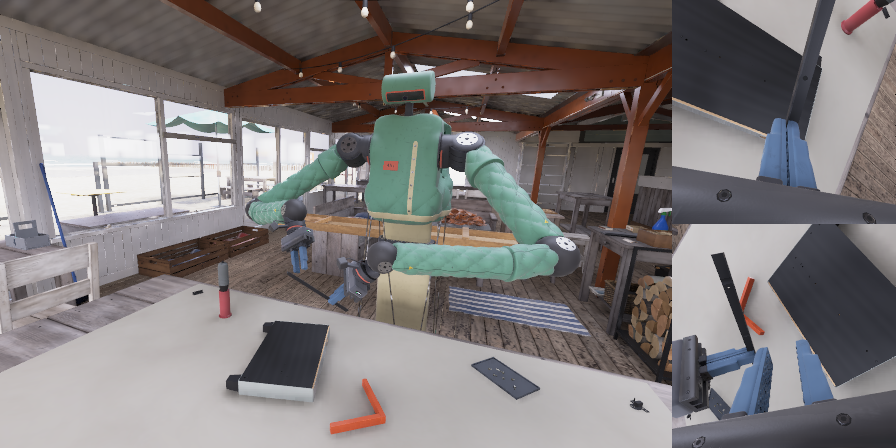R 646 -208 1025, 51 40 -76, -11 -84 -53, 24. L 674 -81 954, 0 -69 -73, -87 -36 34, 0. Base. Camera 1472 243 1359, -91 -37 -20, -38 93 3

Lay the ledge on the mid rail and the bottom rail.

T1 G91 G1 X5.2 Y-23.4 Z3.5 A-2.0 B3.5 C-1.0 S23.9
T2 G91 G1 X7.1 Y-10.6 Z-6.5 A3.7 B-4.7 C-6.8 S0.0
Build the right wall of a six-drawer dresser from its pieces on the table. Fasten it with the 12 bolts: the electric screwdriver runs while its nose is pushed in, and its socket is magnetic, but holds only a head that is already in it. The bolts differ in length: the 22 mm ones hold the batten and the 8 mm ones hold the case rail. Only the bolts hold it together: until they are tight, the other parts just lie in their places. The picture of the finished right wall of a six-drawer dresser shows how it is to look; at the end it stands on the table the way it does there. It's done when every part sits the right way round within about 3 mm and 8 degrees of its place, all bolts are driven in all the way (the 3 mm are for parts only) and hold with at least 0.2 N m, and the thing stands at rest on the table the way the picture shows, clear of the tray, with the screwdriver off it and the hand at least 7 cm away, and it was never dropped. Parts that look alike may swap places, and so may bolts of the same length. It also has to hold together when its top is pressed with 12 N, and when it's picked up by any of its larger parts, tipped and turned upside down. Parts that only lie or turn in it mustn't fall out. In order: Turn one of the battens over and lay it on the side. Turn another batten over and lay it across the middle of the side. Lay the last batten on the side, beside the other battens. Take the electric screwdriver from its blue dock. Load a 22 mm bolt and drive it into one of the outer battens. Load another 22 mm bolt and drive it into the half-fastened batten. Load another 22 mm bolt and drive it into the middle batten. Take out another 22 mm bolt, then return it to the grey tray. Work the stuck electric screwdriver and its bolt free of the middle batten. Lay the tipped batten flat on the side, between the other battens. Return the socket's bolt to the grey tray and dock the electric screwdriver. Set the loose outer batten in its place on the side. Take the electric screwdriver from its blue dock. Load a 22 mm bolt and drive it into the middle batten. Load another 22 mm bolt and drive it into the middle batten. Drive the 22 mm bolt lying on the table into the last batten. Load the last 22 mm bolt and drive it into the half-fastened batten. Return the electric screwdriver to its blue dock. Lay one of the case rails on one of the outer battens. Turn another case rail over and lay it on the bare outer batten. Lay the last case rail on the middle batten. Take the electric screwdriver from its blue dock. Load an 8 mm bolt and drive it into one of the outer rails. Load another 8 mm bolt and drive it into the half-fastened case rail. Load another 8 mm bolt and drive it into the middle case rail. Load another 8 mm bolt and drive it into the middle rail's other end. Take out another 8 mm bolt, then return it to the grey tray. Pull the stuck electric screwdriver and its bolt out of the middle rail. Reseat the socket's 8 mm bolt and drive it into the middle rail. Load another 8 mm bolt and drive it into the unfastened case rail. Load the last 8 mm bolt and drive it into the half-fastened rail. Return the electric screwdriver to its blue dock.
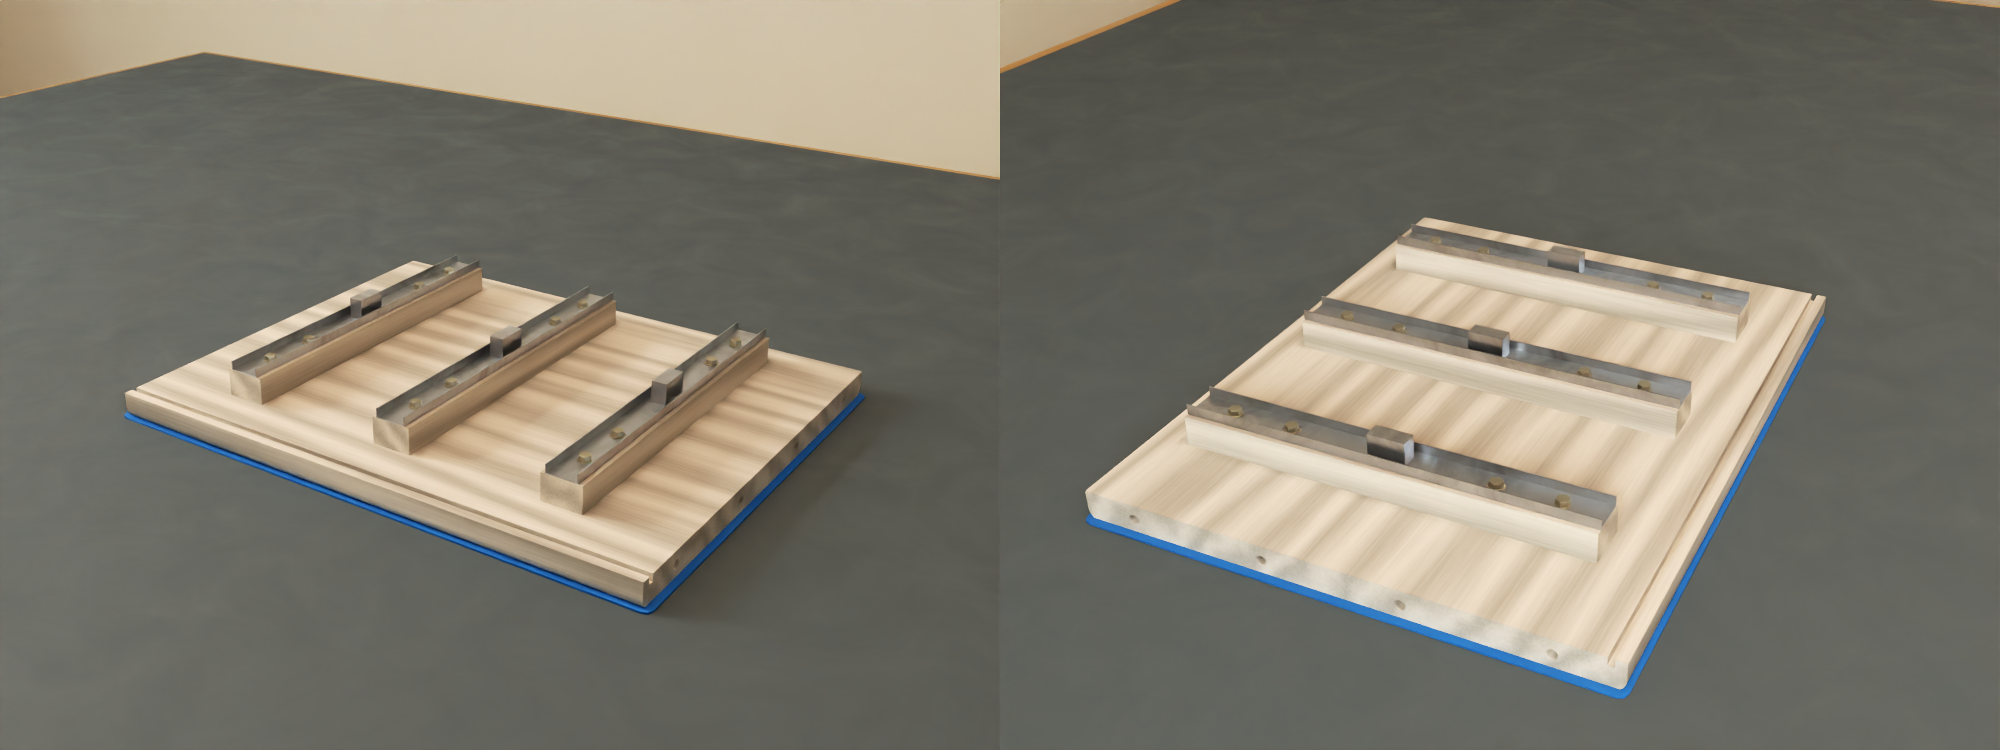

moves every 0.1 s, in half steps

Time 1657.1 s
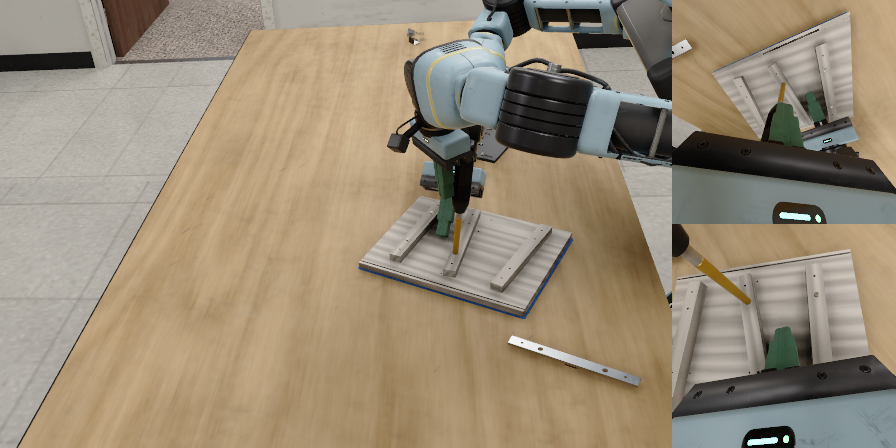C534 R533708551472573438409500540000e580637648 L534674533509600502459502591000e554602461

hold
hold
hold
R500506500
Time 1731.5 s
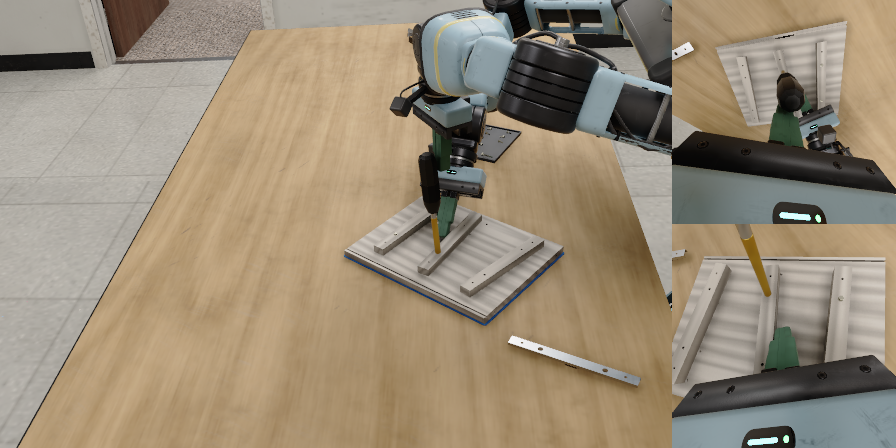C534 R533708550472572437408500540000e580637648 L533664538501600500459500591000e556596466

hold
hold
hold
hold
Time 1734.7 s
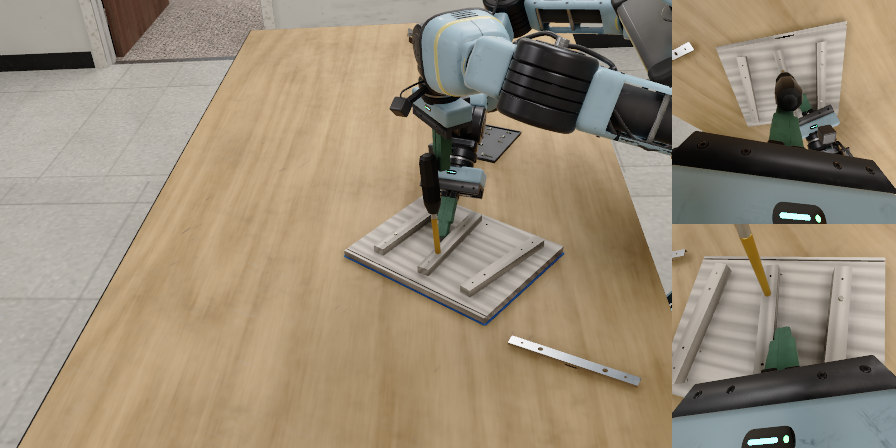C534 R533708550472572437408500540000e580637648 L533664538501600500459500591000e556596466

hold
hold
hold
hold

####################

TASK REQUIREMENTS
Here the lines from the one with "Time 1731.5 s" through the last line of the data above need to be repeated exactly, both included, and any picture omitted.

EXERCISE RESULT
Time 1731.5 s
C534 R533708550472572437408500540000e580637648 L533664538501600500459500591000e556596466

hold
hold
hold
hold
Time 1734.7 s
C534 R533708550472572437408500540000e580637648 L533664538501600500459500591000e556596466

hold
hold
hold
hold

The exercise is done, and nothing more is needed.